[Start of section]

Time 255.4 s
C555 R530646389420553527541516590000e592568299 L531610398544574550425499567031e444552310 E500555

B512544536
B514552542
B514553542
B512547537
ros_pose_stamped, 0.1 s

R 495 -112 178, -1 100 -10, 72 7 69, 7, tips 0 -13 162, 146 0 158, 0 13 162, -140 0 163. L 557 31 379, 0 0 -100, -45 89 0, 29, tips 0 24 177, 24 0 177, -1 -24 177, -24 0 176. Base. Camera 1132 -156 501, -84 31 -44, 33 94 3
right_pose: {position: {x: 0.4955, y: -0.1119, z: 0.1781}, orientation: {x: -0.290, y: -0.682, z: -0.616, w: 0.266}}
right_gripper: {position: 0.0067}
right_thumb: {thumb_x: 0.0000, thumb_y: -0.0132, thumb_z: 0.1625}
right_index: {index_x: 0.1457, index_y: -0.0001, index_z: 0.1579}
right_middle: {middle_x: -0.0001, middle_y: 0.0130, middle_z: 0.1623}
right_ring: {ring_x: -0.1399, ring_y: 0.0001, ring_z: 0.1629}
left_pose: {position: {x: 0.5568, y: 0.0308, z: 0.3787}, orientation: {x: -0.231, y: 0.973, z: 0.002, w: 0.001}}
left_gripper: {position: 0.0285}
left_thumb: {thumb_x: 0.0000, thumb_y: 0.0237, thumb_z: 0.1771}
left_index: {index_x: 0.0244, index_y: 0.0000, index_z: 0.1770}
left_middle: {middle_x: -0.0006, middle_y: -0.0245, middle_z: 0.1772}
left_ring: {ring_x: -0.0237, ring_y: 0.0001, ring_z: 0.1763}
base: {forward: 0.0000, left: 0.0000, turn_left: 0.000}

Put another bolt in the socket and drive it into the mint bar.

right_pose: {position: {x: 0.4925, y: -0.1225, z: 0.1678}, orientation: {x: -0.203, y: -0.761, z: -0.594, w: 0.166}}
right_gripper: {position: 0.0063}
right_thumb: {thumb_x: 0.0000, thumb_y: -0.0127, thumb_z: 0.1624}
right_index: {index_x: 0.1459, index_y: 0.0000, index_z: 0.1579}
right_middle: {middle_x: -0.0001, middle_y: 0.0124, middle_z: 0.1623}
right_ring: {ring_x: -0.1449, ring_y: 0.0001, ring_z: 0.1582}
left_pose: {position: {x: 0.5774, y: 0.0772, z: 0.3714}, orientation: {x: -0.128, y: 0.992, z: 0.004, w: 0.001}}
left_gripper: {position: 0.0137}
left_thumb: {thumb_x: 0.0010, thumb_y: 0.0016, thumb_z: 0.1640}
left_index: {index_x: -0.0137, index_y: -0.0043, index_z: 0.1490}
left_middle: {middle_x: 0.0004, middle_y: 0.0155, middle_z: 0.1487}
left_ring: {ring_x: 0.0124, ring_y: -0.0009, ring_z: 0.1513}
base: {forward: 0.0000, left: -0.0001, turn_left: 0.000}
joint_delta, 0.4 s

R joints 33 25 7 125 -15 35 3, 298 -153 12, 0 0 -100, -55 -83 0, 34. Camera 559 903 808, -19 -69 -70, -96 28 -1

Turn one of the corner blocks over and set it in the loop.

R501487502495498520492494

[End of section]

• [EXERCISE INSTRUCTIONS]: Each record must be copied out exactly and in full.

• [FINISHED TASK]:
Time 255.4 s
C555 R530646389420553527541516590000e592568299 L531610398544574550425499567031e444552310 E500555

B512544536
B514552542
B514553542
B512547537
ros_pose_stamped, 0.1 s

R 495 -112 178, -1 100 -10, 72 7 69, 7, tips 0 -13 162, 146 0 158, 0 13 162, -140 0 163. L 557 31 379, 0 0 -100, -45 89 0, 29, tips 0 24 177, 24 0 177, -1 -24 177, -24 0 176. Base. Camera 1132 -156 501, -84 31 -44, 33 94 3
right_pose: {position: {x: 0.4955, y: -0.1119, z: 0.1781}, orientation: {x: -0.290, y: -0.682, z: -0.616, w: 0.266}}
right_gripper: {position: 0.0067}
right_thumb: {thumb_x: 0.0000, thumb_y: -0.0132, thumb_z: 0.1625}
right_index: {index_x: 0.1457, index_y: -0.0001, index_z: 0.1579}
right_middle: {middle_x: -0.0001, middle_y: 0.0130, middle_z: 0.1623}
right_ring: {ring_x: -0.1399, ring_y: 0.0001, ring_z: 0.1629}
left_pose: {position: {x: 0.5568, y: 0.0308, z: 0.3787}, orientation: {x: -0.231, y: 0.973, z: 0.002, w: 0.001}}
left_gripper: {position: 0.0285}
left_thumb: {thumb_x: 0.0000, thumb_y: 0.0237, thumb_z: 0.1771}
left_index: {index_x: 0.0244, index_y: 0.0000, index_z: 0.1770}
left_middle: {middle_x: -0.0006, middle_y: -0.0245, middle_z: 0.1772}
left_ring: {ring_x: -0.0237, ring_y: 0.0001, ring_z: 0.1763}
base: {forward: 0.0000, left: 0.0000, turn_left: 0.000}

Put another bolt in the socket and drive it into the mint bar.

right_pose: {position: {x: 0.4925, y: -0.1225, z: 0.1678}, orientation: {x: -0.203, y: -0.761, z: -0.594, w: 0.166}}
right_gripper: {position: 0.0063}
right_thumb: {thumb_x: 0.0000, thumb_y: -0.0127, thumb_z: 0.1624}
right_index: {index_x: 0.1459, index_y: 0.0000, index_z: 0.1579}
right_middle: {middle_x: -0.0001, middle_y: 0.0124, middle_z: 0.1623}
right_ring: {ring_x: -0.1449, ring_y: 0.0001, ring_z: 0.1582}
left_pose: {position: {x: 0.5774, y: 0.0772, z: 0.3714}, orientation: {x: -0.128, y: 0.992, z: 0.004, w: 0.001}}
left_gripper: {position: 0.0137}
left_thumb: {thumb_x: 0.0010, thumb_y: 0.0016, thumb_z: 0.1640}
left_index: {index_x: -0.0137, index_y: -0.0043, index_z: 0.1490}
left_middle: {middle_x: 0.0004, middle_y: 0.0155, middle_z: 0.1487}
left_ring: {ring_x: 0.0124, ring_y: -0.0009, ring_z: 0.1513}
base: {forward: 0.0000, left: -0.0001, turn_left: 0.000}
joint_delta, 0.4 s

R joints 33 25 7 125 -15 35 3, 298 -153 12, 0 0 -100, -55 -83 0, 34. Camera 559 903 808, -19 -69 -70, -96 28 -1

Turn one of the corner blocks over and set it in the loop.

R501487502495498520492494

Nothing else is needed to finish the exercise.